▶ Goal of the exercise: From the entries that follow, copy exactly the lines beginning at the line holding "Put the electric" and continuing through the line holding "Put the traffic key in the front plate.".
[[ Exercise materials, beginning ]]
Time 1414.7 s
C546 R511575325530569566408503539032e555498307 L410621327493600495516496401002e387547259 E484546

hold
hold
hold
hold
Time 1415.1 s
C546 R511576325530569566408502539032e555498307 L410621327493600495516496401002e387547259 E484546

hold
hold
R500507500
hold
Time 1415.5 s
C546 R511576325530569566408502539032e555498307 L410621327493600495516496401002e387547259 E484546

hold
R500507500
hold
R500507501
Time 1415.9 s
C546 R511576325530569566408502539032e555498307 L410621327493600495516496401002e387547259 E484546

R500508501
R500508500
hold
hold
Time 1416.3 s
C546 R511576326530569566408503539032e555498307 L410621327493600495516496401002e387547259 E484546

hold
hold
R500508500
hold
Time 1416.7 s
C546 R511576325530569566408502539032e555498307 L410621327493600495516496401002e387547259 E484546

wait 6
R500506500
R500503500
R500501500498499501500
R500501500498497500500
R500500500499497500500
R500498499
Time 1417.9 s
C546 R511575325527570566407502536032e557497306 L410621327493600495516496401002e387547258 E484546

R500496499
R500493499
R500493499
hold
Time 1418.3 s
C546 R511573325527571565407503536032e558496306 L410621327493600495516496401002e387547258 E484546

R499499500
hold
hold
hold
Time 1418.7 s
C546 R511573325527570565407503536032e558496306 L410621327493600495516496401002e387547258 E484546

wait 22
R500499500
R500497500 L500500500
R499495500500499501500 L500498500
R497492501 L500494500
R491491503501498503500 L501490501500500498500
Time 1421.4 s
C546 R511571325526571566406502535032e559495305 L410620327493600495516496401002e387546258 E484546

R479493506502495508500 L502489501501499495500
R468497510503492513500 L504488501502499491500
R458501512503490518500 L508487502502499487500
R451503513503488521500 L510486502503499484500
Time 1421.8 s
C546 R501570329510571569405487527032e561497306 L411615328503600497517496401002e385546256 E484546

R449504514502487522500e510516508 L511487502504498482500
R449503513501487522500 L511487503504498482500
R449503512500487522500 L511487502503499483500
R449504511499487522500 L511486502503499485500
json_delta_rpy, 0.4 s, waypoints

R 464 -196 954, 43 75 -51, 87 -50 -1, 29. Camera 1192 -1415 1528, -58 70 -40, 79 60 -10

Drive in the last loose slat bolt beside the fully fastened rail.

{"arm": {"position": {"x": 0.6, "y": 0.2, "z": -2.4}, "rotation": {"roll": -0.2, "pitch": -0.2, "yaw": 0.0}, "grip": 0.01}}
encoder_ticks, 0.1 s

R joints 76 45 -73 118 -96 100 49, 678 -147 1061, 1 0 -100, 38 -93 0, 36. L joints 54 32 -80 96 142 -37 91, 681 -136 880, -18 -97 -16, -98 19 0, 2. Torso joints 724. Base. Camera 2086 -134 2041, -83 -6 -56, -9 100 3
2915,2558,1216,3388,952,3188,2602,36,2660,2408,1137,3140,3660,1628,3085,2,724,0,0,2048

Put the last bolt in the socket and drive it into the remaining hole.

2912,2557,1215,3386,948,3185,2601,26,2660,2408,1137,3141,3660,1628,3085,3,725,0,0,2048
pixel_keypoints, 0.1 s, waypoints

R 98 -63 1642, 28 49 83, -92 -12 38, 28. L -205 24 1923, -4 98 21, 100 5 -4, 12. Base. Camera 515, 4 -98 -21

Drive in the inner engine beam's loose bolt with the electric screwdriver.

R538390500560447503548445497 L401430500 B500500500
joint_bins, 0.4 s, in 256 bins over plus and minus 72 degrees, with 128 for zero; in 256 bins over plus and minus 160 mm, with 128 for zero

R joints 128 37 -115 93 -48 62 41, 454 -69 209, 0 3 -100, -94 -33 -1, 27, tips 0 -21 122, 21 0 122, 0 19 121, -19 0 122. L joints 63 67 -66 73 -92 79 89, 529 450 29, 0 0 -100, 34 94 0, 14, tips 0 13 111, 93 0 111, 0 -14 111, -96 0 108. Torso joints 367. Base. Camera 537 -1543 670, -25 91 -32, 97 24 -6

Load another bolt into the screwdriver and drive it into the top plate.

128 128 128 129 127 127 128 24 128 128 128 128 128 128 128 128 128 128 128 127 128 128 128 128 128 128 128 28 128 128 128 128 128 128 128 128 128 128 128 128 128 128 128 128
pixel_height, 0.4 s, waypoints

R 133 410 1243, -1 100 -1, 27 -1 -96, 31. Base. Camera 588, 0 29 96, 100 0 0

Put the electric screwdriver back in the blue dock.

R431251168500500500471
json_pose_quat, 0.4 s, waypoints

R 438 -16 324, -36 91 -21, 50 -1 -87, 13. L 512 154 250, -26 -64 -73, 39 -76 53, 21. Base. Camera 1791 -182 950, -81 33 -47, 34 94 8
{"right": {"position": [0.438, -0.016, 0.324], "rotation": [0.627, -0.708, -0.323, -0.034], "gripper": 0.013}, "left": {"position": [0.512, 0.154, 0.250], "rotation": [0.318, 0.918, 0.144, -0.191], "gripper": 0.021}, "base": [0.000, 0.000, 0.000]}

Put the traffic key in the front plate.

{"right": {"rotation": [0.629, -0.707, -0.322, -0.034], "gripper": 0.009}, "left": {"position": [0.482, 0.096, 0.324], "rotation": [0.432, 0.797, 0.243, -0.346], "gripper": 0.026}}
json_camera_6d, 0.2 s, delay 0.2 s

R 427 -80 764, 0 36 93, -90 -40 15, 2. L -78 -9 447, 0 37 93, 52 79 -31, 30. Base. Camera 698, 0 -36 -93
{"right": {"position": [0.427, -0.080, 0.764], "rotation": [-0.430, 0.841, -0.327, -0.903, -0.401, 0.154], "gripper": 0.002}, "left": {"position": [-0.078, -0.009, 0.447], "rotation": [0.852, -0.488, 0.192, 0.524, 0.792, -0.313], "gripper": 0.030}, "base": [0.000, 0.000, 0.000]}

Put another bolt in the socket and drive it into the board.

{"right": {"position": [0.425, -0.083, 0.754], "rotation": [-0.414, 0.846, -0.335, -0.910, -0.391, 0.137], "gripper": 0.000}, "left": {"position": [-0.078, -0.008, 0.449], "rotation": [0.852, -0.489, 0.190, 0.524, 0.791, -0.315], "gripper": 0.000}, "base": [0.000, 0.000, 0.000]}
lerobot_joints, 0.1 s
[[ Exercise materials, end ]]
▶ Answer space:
Put the electric screwdriver back in the blue dock.

R431251168500500500471
json_pose_quat, 0.4 s, waypoints

R 438 -16 324, -36 91 -21, 50 -1 -87, 13. L 512 154 250, -26 -64 -73, 39 -76 53, 21. Base. Camera 1791 -182 950, -81 33 -47, 34 94 8
{"right": {"position": [0.438, -0.016, 0.324], "rotation": [0.627, -0.708, -0.323, -0.034], "gripper": 0.013}, "left": {"position": [0.512, 0.154, 0.250], "rotation": [0.318, 0.918, 0.144, -0.191], "gripper": 0.021}, "base": [0.000, 0.000, 0.000]}

Put the traffic key in the front plate.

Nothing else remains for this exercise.